Prima ancora che entrare in scena con il proprio volto, il personaggio di Arthur Fleck prorompe in una diabolica risata, una nenia acuta frutto di una patologia che scatena nell’uomo improvvisi attacchi di risate come reazione a situazioni psicologicamente stressanti. Il futuro Joker lavora saltuariamente come clown e vive in una squallida abitazione di Gotham City insieme alla madre, di cui si prende cura. Quando si chiude nella sua stanzetta, l’uomo sogna di approdare in TV e di fare una comparsata nel celebre programma condotto dallo stand-up comedian Murray Franklin. Per Arthur, la TV è un modello fondamentale sulla base del quale modellare la propria identità e sognare le luci della ribalta.

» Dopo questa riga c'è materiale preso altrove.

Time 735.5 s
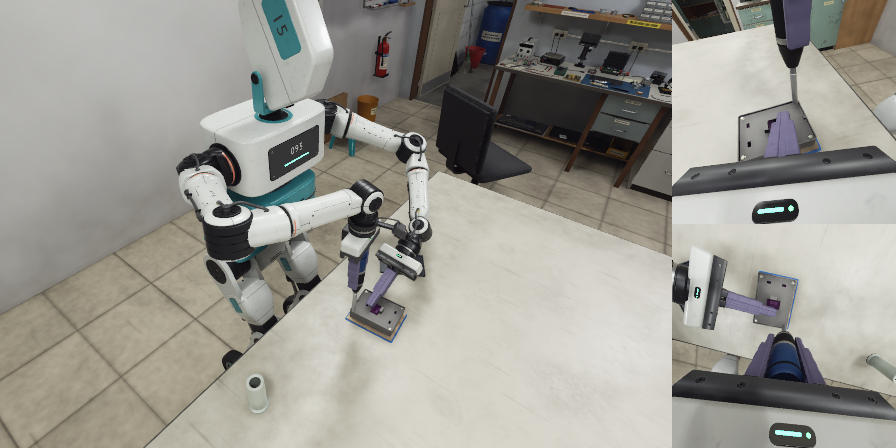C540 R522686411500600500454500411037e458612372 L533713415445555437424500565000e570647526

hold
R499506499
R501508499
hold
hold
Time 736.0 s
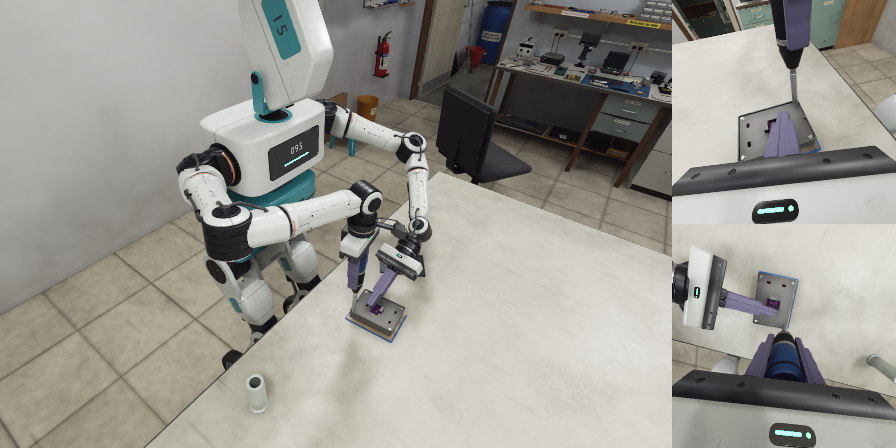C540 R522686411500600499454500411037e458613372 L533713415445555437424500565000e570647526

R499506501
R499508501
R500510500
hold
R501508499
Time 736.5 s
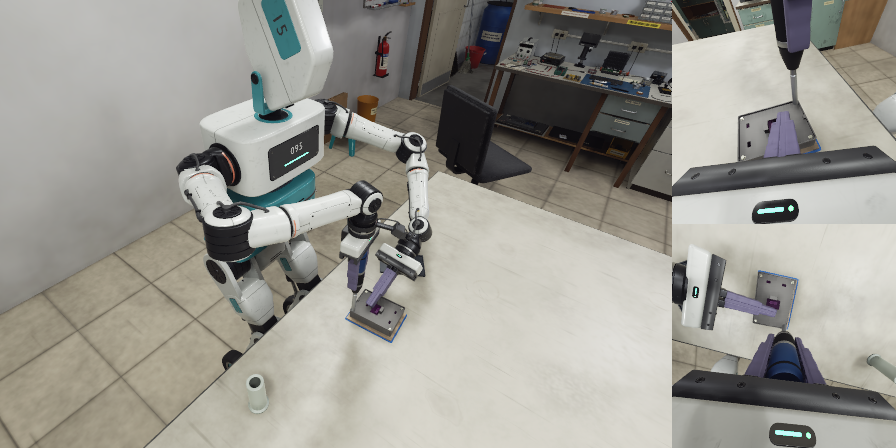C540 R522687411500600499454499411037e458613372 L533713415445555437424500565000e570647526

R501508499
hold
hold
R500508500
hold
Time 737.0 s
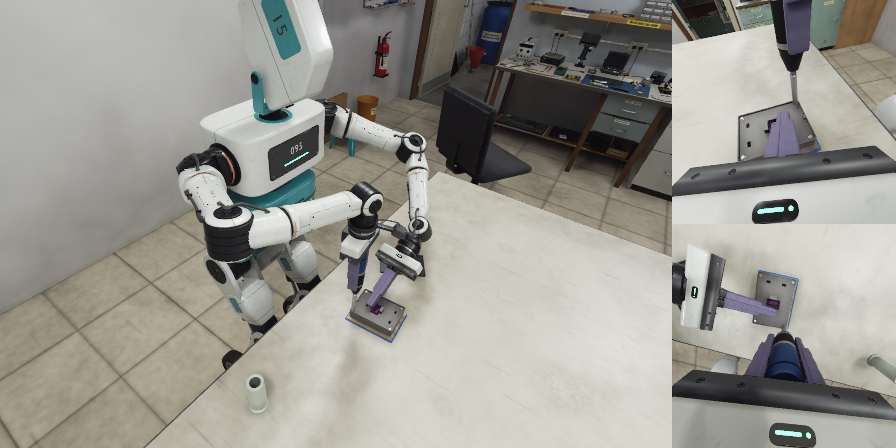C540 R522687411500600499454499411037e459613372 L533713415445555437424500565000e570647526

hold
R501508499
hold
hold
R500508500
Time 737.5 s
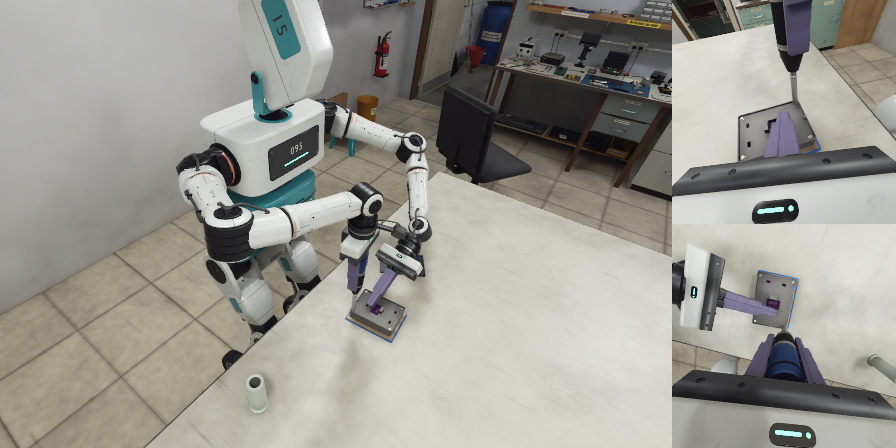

Denigrato da tutti, questo moderno Travis Bickle è un alienato sociale che soffre di problemi nelle relazioni con gli altri e che, a causa di una serie di tagli allo stato sociale, non può più ricevere assistenza da parte delle associazioni che si occupano di tali problemi. Dopo un evento che mette sempre più a dura prova i suoi nervi, qualcosa scatta in Arthur, che abbandona il ruolo di emarginato e scatena il suo lato più violento, ergendosi a simbolo cristologico per l’intera società, in lotta contro un sistema sempre più oppressivo.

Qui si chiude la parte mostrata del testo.